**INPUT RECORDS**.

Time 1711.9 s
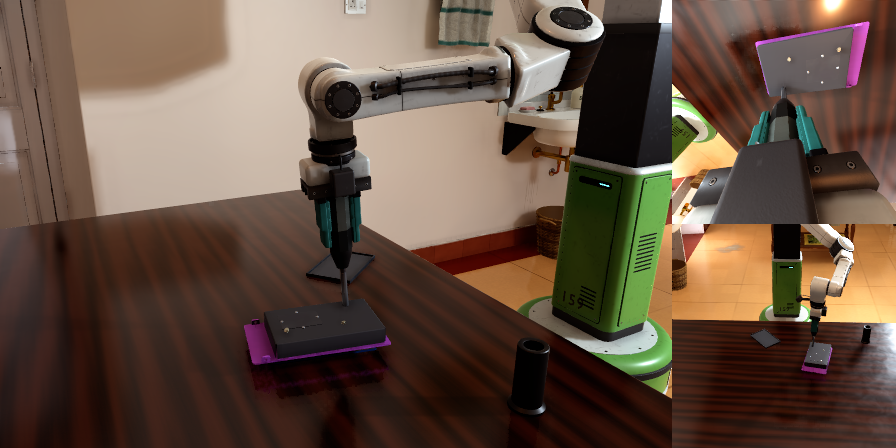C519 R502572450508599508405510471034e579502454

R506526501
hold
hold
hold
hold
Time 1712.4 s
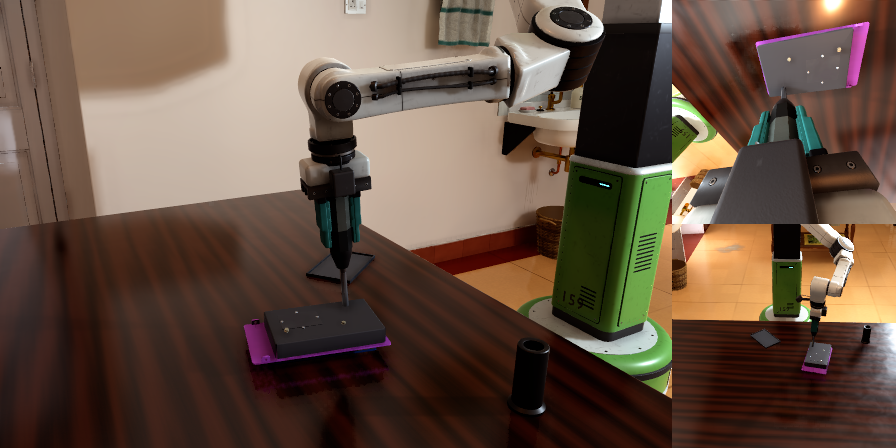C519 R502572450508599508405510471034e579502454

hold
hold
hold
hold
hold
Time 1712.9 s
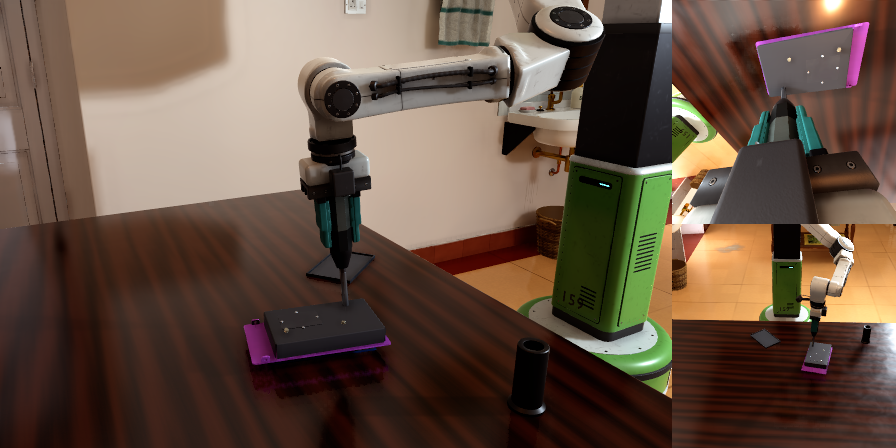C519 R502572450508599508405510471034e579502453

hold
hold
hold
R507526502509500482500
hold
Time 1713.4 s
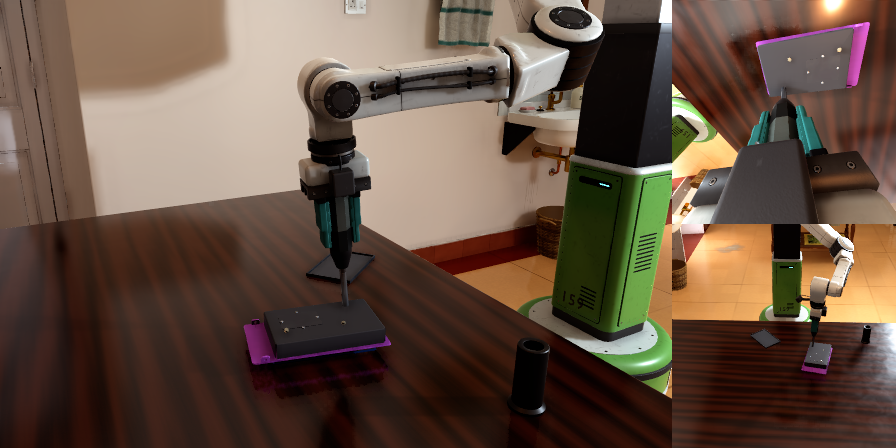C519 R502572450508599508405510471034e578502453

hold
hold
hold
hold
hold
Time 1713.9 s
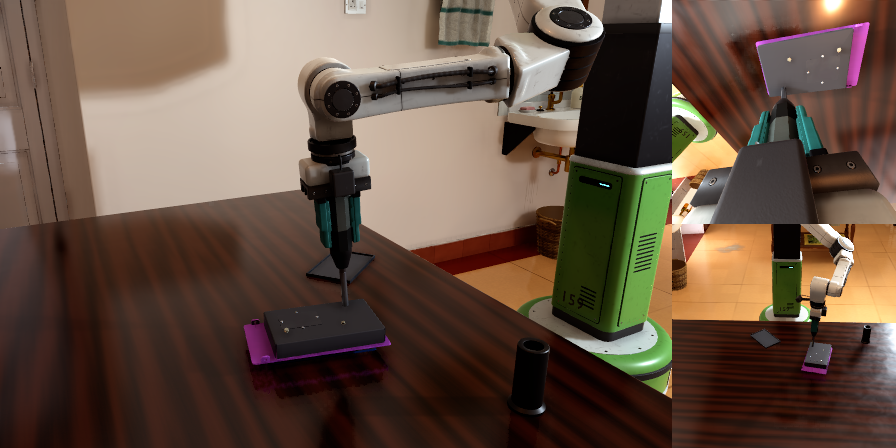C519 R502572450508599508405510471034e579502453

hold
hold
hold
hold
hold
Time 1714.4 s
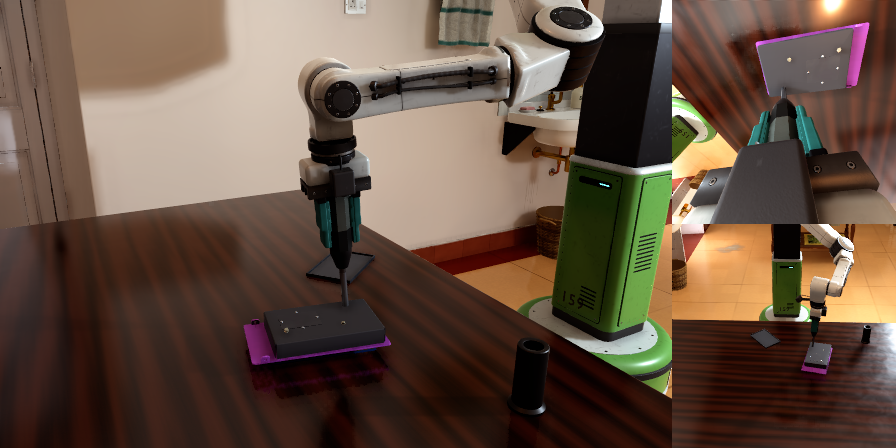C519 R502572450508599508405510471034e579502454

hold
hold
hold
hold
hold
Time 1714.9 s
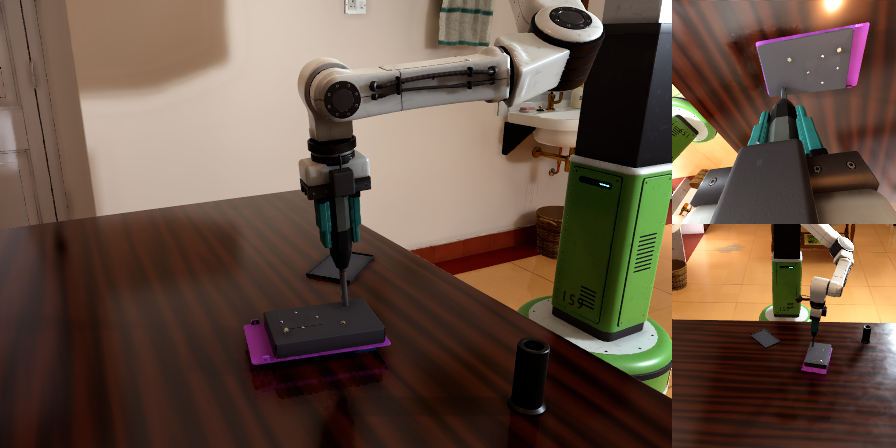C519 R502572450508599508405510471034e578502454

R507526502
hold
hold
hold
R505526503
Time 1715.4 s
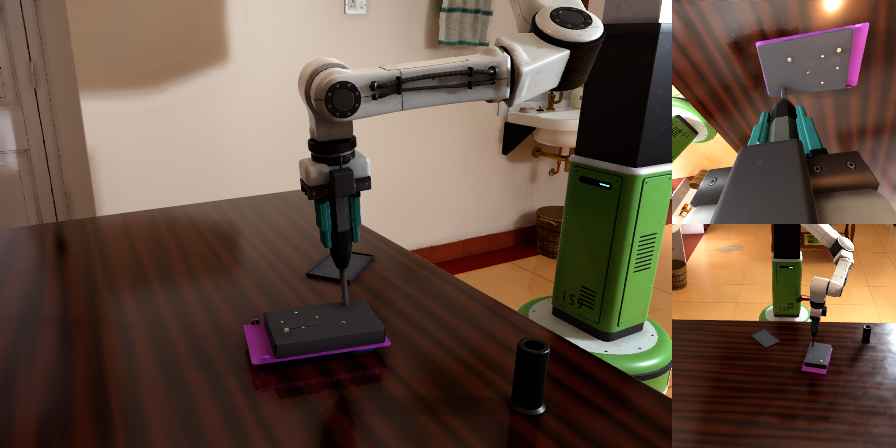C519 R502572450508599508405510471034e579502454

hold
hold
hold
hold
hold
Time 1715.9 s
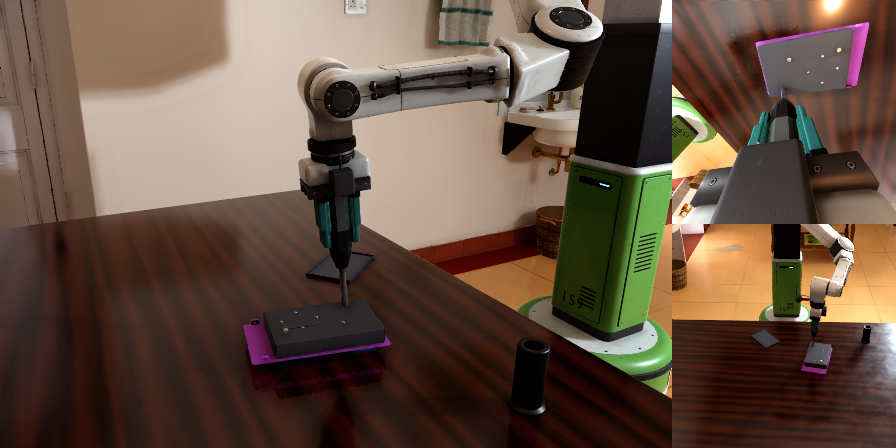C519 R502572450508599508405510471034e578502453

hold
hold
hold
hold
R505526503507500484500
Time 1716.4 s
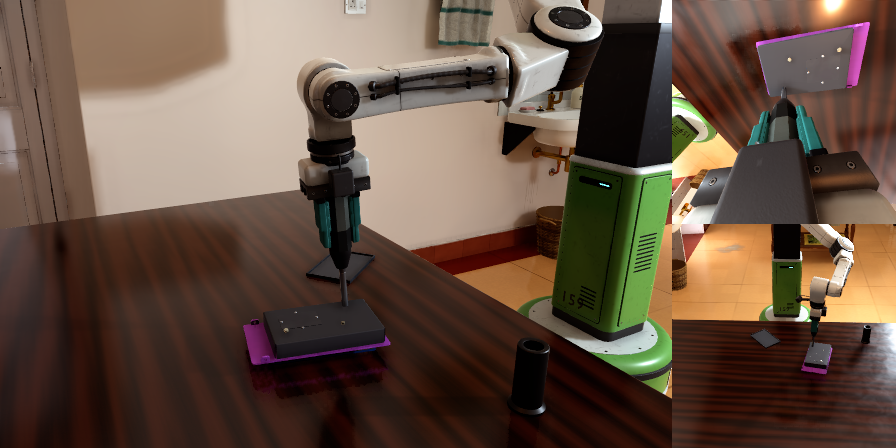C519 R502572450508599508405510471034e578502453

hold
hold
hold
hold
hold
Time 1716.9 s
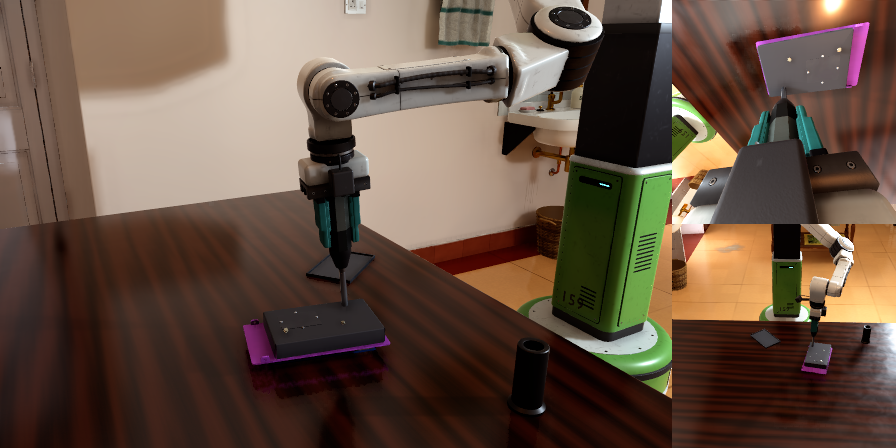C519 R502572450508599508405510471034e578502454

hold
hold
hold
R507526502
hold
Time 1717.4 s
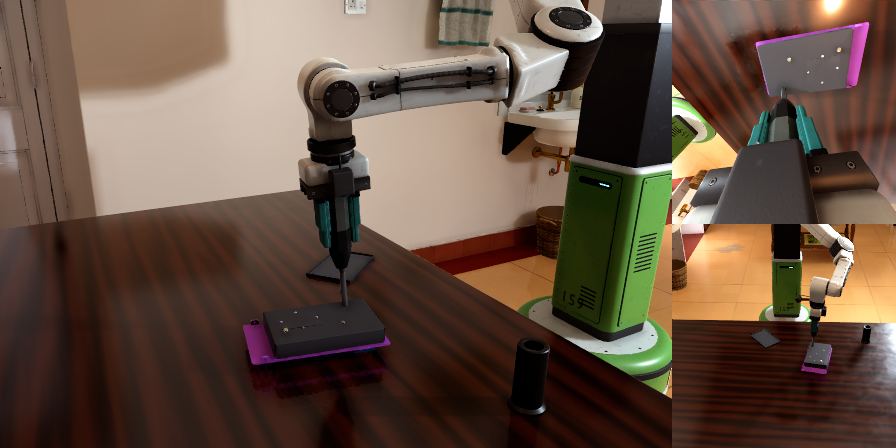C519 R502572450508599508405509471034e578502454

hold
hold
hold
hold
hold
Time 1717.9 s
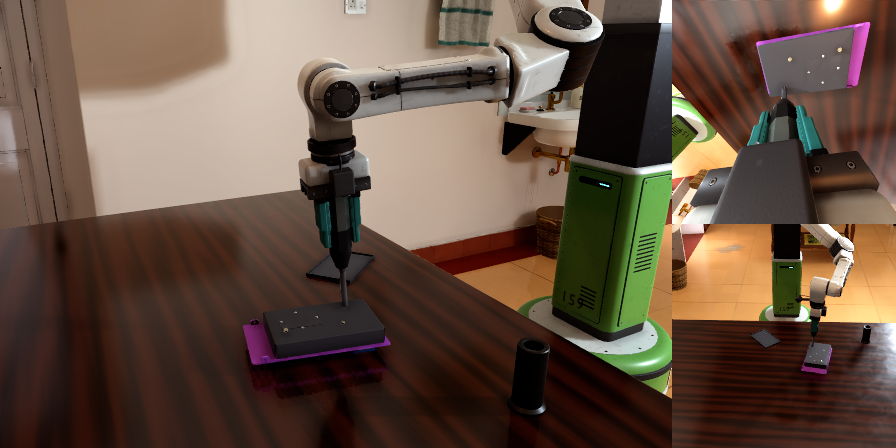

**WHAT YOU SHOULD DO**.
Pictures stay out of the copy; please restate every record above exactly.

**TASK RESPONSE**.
Time 1711.9 s
C519 R502572450508599508405510471034e579502454

R506526501
hold
hold
hold
hold
Time 1712.4 s
C519 R502572450508599508405510471034e579502454

hold
hold
hold
hold
hold
Time 1712.9 s
C519 R502572450508599508405510471034e579502453

hold
hold
hold
R507526502509500482500
hold
Time 1713.4 s
C519 R502572450508599508405510471034e578502453

hold
hold
hold
hold
hold
Time 1713.9 s
C519 R502572450508599508405510471034e579502453

hold
hold
hold
hold
hold
Time 1714.4 s
C519 R502572450508599508405510471034e579502454

hold
hold
hold
hold
hold
Time 1714.9 s
C519 R502572450508599508405510471034e578502454

R507526502
hold
hold
hold
R505526503
Time 1715.4 s
C519 R502572450508599508405510471034e579502454

hold
hold
hold
hold
hold
Time 1715.9 s
C519 R502572450508599508405510471034e578502453

hold
hold
hold
hold
R505526503507500484500
Time 1716.4 s
C519 R502572450508599508405510471034e578502453

hold
hold
hold
hold
hold
Time 1716.9 s
C519 R502572450508599508405510471034e578502454

hold
hold
hold
R507526502
hold
Time 1717.4 s
C519 R502572450508599508405509471034e578502454

hold
hold
hold
hold
hold
Time 1717.9 s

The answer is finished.